A comparison between the MFA and CMOS-only full adder is shown in Table 11.4. MFA shows advantages in terms of static energy, die area and dynamic energy while keeping latency at the same order.

Table 11.4

Comparison of CMOS-only full adder with proposed MFA

TypeDelay (ps)Dynamic energy (fJ)AreaStatic power
CMOS full adder10015310 TYes
MFA180 7.623 T + 18MTJNo

t0025

11.9 Conclusion

Racetrack technology is one of the few emerging technologies that could be competitive with the incumbent NAND flash technology in terms of cell size. The introduction of thin magnetic layers with perpendicular magnetic anisotropy has opened the way to further scaling the technology. This chapter has covered the current understanding of DW propagation in CoFeB–MgO structures with perpendicular magnetic anisotropy. These structures exhibit a very low density of pinning defects due to their crystalline character, which makes them not only a good model system for fundamental studies of DW dynamics but also one promising system for applications to memory and logic devices.
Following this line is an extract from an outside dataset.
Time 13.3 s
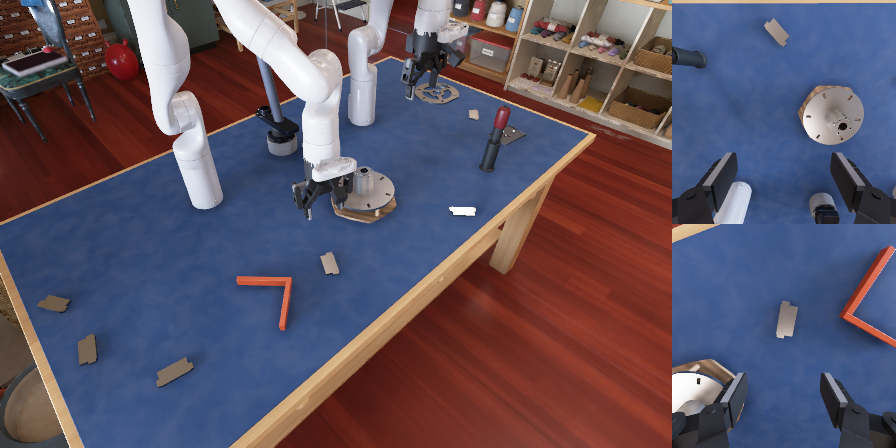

Particularly, the demonstration that domain walls can be manipulated by current, electric field effect or light provide a new route to extend the scaling of spintronic devices down to the nanometer scale. However, there remain important challenges to overcome. Among these are the demonstration of multiple domain wall motion in sub-20 nm devices, manufacturability issues and integration in CMOS technology. The next steps also involve a further understanding and optimization of spin–orbit coupling at interfaces. This has led to an innovative field of research called “spin–orbitronics” involving interfacial design of spintronic materials. This could lead, for instance, to efficient motion of magnetic skyrmions, which are less sensitive to defects than DWs. In addition, the nonvolatility, endurance and versatility of DW devices can also be extremely promising for alternative computing approaches such as neuromorphic circuits.